A known technique for monitoring pipelines relies on acoustic detection of leaks and intrusions. Such systems consist of multiple acoustic sensors located along the pipeline, which are monitored by a central data processing station.

The sensors can be distributed fiber optic sensors detecting vibrations by measuring coherent Rayleigh noise (CRN) or Brillouin backscatter. An example for such a system is disclosed in GB 2 457 278.

All currently known pipeline security systems have limitation with regard to the minimum noise and minimum leak volume that can be detected. In order to improve the signal to noise ratio, gaps between the fiber optic sensor and the sound source can be filled with materials that improve sound propagation to the sensor. Alternatively, sound amplifiers and converters can be employed. However, both solution are expensive and require constant maintenance.

It is therefore the objective of the present invention to provide a system for monitoring a technical installation according to the preamble of claim 1 with an improved detection capability at low cost.

This objective is reached by a system according to claim 1.

Such a system for monitoring a technical installation, in particular a pipeline, comprises at least one acoustic sensor for detecting noise emitted in a monitoring zone at least partially containing the technical installation.

According to the invention, the at least one acoustic sensor is at least partially arranged within a focal point of at least one acoustic concentrator device.

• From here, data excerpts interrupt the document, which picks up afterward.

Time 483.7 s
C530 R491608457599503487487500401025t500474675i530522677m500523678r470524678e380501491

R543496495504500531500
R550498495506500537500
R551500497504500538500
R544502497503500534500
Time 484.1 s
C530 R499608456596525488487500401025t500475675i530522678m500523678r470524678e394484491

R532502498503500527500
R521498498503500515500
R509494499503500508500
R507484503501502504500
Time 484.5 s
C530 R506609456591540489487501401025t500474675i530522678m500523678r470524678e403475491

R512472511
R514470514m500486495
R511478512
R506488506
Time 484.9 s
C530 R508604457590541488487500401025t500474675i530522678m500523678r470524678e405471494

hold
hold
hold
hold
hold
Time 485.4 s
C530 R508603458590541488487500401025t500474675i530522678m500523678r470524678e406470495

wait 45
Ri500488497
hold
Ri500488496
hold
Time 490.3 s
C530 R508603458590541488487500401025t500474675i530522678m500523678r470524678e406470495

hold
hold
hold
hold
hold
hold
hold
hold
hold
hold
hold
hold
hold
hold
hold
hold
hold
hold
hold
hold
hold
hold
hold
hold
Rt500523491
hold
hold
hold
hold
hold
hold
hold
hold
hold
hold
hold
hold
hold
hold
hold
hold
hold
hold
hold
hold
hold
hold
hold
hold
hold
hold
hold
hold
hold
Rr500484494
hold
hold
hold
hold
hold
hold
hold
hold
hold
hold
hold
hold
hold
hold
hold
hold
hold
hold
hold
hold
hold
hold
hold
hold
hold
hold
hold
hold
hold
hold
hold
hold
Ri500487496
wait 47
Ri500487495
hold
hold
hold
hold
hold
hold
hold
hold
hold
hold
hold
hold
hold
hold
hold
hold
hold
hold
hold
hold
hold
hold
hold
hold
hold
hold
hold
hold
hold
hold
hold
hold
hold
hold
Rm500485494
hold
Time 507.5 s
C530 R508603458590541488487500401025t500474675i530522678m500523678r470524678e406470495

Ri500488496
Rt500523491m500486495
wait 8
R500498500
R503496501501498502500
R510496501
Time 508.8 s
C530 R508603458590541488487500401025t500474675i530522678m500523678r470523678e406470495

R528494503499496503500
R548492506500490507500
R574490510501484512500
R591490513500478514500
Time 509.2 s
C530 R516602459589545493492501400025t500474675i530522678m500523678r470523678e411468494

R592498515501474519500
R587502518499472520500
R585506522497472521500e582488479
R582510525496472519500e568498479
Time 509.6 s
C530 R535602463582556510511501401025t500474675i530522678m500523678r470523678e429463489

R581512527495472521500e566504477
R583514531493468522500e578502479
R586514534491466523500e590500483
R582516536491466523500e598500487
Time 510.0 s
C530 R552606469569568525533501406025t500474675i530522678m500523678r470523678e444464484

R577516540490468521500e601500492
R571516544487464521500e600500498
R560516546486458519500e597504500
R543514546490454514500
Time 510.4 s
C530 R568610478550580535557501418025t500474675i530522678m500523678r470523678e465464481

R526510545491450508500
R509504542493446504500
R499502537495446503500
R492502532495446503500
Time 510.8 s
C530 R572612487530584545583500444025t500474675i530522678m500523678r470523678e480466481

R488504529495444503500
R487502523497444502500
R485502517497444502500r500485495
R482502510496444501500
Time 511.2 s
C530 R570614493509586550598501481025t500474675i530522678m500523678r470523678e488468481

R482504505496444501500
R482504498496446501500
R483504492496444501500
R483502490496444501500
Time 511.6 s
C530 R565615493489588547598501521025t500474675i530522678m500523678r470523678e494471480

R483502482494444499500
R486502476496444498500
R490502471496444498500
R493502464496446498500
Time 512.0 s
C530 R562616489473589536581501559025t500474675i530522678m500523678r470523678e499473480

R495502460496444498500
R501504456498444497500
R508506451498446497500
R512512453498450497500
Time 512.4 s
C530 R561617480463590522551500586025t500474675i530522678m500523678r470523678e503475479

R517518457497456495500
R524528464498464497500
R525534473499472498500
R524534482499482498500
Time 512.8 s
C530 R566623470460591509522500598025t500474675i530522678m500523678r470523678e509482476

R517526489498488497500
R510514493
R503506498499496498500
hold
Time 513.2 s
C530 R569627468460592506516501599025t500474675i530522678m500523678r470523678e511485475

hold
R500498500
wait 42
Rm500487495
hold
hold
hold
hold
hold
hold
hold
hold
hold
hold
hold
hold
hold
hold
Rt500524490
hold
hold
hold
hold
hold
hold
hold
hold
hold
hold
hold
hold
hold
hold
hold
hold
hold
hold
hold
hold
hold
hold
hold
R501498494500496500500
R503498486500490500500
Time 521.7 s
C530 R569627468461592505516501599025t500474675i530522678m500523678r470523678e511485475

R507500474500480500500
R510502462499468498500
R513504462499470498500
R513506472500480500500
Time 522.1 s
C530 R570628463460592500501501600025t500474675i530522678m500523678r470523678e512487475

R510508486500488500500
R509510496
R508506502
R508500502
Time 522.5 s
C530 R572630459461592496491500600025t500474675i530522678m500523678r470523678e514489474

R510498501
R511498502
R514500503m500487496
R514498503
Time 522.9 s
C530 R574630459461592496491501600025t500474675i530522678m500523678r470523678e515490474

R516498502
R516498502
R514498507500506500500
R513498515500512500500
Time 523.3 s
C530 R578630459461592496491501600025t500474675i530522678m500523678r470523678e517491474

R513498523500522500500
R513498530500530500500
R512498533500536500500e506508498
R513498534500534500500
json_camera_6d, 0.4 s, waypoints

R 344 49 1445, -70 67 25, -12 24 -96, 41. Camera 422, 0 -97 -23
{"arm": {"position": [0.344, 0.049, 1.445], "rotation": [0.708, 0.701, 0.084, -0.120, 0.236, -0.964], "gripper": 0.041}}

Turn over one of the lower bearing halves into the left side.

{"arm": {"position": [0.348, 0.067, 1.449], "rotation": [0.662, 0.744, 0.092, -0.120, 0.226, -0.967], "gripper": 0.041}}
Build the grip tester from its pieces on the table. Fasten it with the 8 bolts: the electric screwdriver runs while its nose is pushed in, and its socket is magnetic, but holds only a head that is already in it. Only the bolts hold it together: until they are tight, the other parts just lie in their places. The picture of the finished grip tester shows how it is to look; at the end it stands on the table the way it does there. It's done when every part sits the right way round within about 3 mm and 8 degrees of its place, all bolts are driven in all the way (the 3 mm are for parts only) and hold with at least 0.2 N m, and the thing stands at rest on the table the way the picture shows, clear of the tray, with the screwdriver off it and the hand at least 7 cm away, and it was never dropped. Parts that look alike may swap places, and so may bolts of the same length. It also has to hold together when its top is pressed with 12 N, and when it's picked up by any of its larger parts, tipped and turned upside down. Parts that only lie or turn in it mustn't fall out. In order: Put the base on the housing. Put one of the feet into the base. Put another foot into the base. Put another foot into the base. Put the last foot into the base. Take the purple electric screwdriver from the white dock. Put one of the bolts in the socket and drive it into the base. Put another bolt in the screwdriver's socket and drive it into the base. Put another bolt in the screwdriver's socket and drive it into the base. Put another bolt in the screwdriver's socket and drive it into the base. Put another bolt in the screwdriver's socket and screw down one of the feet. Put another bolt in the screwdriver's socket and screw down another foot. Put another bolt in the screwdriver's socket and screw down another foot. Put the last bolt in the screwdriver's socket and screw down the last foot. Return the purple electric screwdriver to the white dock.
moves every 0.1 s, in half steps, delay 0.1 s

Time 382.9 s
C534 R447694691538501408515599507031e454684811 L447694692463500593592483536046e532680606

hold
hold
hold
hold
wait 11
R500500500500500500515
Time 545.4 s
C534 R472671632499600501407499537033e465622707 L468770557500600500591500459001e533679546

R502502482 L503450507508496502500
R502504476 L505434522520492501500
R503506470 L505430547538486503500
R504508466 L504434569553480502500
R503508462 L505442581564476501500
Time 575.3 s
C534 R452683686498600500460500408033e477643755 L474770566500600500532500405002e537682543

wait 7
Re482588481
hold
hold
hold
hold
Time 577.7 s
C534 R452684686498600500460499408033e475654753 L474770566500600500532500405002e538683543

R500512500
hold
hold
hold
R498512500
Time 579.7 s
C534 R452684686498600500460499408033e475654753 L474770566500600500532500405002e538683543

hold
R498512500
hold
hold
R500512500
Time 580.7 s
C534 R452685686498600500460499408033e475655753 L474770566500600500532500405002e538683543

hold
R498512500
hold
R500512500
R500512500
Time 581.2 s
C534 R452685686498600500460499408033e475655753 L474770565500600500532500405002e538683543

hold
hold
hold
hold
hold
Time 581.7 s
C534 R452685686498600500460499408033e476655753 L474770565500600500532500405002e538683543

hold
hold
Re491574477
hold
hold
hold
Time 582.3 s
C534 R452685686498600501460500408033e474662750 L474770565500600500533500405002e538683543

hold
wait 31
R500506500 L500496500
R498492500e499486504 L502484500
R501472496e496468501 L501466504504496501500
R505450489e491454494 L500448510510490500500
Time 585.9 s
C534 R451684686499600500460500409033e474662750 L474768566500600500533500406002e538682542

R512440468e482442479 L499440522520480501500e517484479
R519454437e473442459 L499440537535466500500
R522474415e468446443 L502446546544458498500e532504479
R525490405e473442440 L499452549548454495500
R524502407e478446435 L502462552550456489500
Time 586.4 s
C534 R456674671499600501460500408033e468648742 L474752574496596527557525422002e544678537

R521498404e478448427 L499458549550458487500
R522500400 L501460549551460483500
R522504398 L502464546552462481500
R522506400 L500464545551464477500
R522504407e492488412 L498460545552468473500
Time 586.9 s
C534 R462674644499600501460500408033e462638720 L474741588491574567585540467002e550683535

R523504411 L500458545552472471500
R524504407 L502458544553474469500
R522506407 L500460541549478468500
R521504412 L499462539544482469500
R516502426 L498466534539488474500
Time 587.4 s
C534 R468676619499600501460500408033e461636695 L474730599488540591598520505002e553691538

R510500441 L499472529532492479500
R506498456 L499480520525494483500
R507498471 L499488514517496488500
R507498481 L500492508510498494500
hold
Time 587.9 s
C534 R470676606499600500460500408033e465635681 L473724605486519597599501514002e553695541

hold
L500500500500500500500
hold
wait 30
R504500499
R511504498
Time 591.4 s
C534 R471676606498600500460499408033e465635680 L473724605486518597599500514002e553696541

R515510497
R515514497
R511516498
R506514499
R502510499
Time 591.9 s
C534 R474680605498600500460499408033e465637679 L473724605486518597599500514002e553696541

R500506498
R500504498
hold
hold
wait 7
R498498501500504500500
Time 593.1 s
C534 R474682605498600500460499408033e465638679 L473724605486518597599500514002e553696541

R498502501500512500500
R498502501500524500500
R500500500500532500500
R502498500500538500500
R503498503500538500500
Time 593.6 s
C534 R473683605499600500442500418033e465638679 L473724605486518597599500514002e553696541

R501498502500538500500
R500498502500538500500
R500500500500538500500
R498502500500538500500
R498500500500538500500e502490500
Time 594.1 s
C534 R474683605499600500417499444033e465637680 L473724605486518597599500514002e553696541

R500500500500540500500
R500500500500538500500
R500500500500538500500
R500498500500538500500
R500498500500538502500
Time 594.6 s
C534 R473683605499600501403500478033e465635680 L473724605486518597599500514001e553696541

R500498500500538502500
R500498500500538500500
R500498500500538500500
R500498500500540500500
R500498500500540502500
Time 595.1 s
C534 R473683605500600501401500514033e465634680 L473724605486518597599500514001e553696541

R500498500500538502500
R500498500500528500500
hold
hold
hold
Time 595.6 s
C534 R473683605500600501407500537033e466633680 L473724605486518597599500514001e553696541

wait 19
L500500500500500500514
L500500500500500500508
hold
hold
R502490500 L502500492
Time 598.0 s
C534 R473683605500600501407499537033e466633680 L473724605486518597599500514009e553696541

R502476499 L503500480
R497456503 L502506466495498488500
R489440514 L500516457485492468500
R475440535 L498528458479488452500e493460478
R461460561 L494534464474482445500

By concentrating the sound waves on the sensor, a higher sensitivity can be achieved without the need for active components or special materials, thereby reducing costs and maintenance effort. The possibility to detect signals at very low signal strengths enables the early detection of events such as the formation of pinholes in pipelines or the approach of intruders. Furthermore, such a systems does not necessitate any changes in the sensor design, so that existing systems can be fitted with acoustic concentrators without any further modifications.

In a preferred embodiment of the invention, the acoustic concentrator device is an acoustic Fresnel lens. Such lenses can yield an acoustic sound concentration of 40- 80% at low focus lengths and are particularly cheap to manufacture . Should a stronger concentration be needed, acoustic parabolic mirrors can be employed as acoustic concentrator devices. They reach a sound concentration ratio of up to 95%, albeit at longer focus lengths.

In both cases, dimensions of the acoustic concentrator device have to be significantly larger than the wavelength of the sound to be detected. In the particular example of pipeline leak detection, however, this is largely irrelevant, since the sound waves generated by the supersonic or transonic fluid flow through pinhole leaks are of very short wavelengths.

In a further preferred embodiment of the invention, the at least one acoustic sensor is an optical fiber. This allows for a particularly cheap and reliable monitoring of large areas.

Detection thresholds can further be improved, if at least one section of such an optical fiber arranged within the focal point of an acoustic concentrator is coiled. By coiling the fiber, a longer portion of it is exposed to the concentrated sound waves within the focal point, thereby increasing the sensitivity of the system.

It is furthermore advantageous, if the system comprises a plurality of acoustic concentrator devices with different spatial orientations, allowing for a more complete monitoring of the technical installation. Additionally, this allows for locating events more precisely due to the additional directional information.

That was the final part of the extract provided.